Вошла, как в пламя, в заросли кипрея.
Медленно, медленно поднялись над розовыми цветами белые руки, еще медленнее сошлись. Как в светильнике затрепетал в материнских ладонях розовый огонек.
– Иди сюда! – услышал он и в тот же миг увидел – лису.
Опершись передними лапами о дерево, лиса тянула мордочку, подглядывала.
– Матушка! – прошептал Баян.
– Я вижу, сынок. Звери всегда приходят посмотреть.
– А что это?
– Душа кипрея.
– Тебе не горячо?!
– Ласково. Хочешь подержать?
Огонь и впрямь не жег. Трепетал, как бабочка крыльями.
– Матушка, а кипрей-то увядает! – увидел Баян. – Можно, я верну ему душу?
– Верни.
– Я не дотянусь.
– Сам преклонится пред тобою.
Пчелы облепили цветок, будто он источал особый зовущий нектар.
Получилось. И в тот же миг сверкнула молния, треснул над головою гром, посыпался крупный окатный жемчуг из жемчужной, неведомо откуда взявшейся тучки.
Они шли домой, а за ними, прячась среди деревьев, бежала рыжая лиса.
– Матушка, а что можно сделать с душою цветка?
– Не знаю. Бабушка научила меня брать душу, а что с нею делать – обещала открыть, когда я вырасту… Говаривала: тайны нашей семьи сокровенные, за семью замками, за семью дверями.
– Бабушку убила стрела Перуна?
– Молния, сынок.

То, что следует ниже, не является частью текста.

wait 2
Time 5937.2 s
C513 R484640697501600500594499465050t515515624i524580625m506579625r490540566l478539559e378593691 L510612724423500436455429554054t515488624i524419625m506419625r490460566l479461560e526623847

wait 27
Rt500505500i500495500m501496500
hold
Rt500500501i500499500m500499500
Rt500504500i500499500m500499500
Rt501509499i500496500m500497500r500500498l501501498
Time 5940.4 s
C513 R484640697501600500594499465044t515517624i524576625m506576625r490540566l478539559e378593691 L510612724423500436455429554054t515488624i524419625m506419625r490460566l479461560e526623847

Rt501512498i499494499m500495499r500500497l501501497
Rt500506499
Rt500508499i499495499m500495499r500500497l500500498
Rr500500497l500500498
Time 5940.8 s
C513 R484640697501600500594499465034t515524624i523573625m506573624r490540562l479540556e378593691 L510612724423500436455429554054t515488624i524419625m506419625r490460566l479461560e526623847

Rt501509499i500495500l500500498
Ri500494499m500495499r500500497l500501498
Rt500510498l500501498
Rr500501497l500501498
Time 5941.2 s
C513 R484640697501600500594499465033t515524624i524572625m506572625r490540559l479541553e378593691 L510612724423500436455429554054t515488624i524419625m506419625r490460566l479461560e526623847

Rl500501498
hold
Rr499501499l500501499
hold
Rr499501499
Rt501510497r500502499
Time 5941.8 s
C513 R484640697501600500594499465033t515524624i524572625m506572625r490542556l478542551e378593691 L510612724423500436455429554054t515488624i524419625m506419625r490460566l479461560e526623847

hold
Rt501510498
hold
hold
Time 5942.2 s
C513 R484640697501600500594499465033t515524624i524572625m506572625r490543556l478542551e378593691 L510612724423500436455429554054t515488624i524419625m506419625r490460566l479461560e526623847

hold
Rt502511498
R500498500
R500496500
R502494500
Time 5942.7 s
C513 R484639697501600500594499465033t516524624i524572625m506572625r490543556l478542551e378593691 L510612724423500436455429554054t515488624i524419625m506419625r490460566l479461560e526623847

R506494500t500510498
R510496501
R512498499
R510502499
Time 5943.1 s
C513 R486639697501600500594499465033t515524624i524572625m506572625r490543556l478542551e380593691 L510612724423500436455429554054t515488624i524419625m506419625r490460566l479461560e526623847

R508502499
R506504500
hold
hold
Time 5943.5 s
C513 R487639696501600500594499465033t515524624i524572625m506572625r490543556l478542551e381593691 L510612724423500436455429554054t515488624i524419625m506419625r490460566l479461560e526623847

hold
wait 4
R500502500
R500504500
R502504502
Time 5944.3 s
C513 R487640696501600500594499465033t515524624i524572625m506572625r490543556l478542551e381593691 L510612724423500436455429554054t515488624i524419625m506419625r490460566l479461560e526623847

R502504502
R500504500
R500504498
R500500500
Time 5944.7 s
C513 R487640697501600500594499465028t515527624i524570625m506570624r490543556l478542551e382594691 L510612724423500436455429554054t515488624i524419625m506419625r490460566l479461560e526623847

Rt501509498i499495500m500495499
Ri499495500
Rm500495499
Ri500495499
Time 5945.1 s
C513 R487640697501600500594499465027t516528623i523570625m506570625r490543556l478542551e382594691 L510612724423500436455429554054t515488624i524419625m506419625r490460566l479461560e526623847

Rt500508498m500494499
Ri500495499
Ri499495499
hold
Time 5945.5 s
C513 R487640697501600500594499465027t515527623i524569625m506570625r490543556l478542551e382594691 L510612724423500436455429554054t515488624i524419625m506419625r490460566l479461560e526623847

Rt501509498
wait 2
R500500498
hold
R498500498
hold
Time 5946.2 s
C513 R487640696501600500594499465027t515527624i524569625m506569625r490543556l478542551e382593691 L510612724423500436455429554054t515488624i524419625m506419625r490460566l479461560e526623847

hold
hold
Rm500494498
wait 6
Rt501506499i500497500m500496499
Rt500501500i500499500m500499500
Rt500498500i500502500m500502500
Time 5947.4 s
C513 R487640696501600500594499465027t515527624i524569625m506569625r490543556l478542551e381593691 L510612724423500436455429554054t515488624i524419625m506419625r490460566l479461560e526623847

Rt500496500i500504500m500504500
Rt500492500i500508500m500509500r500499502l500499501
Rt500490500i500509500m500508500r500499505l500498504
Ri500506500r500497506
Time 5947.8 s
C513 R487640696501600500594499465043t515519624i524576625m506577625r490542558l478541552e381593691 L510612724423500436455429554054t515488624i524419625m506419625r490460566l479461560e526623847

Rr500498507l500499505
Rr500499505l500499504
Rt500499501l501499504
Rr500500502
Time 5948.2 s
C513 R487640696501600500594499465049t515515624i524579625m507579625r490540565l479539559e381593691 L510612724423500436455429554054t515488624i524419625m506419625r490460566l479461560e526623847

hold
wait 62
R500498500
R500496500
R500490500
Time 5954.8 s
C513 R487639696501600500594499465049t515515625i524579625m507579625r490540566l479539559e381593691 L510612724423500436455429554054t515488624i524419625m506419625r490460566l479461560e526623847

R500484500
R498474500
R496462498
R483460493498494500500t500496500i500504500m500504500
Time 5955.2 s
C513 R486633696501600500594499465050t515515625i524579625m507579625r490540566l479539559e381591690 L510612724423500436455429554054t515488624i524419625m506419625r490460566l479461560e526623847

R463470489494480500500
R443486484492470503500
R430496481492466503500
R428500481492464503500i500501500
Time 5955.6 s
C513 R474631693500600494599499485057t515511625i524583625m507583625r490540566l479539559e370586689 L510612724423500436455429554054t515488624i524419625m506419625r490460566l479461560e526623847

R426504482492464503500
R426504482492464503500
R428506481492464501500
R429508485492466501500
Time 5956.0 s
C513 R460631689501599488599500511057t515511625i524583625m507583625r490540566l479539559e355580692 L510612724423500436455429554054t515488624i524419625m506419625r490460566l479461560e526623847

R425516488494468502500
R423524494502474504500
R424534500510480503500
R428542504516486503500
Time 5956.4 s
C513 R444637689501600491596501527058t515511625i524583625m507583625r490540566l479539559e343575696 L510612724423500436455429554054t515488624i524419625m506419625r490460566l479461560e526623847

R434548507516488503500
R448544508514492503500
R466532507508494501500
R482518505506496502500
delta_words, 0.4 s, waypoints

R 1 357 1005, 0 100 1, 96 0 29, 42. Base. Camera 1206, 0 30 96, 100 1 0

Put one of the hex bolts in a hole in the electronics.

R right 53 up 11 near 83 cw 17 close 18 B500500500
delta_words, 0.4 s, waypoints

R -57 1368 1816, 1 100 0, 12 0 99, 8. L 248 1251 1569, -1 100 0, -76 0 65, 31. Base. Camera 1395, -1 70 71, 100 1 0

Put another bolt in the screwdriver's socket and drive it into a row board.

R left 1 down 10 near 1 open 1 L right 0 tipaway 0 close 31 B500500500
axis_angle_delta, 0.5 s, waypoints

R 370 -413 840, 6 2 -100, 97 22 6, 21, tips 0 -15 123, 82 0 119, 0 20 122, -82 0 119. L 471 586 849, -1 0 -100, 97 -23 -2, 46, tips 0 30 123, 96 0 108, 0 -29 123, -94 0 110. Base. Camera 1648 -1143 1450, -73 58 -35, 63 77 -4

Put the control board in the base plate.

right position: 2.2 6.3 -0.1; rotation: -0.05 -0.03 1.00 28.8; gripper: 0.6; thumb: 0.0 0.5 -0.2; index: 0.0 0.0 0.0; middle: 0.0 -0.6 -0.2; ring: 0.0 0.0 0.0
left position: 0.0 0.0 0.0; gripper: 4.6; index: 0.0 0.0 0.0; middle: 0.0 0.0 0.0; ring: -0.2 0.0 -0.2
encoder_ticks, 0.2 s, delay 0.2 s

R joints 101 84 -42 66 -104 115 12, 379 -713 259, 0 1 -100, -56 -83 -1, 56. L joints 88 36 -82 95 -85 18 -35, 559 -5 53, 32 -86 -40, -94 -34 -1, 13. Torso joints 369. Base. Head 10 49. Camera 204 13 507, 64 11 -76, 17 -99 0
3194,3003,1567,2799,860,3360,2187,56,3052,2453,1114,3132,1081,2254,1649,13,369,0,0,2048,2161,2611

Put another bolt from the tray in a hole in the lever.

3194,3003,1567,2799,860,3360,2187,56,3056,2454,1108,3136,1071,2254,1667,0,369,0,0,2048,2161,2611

В нашем роду старые люди сгорают живыми.
Возвращались из дубравы лугами, обходя старицы[1].
Ложились в голубые потоки колокольчиков, слушали дивные звоны цветов. Не всякое ухо уловит, как звенят, еще меньше люди понимают – о чем.
Пробирались под зонтиками пряных цветущих кубышек, по траве-мураве, по влажному, по медовому золоту куриной слепоты выходили опять же к старицам.
Глядели на изумрудные косы водорослей, дышали чистым, как снег, теплым, как солнце, запахом белых лилий.
Лягушки дремали в разогретой воде. Наслаждались молчанием. Лишь изредка в сладостном забытьи вскурлыкивала иная по оплошке, но тишины не нарушала.
Беззвучные темно-синие, с темно-синими крыльями стрекозы летали над сочно-зелеными листьями аира. Прятались, как за деревьями, среди камышинок утята. Притворялась корягой выпь.
В небе плавал орел, и так было хорошо в напоенной светом, в родной степи, как бывает после зимы и долгого разлива.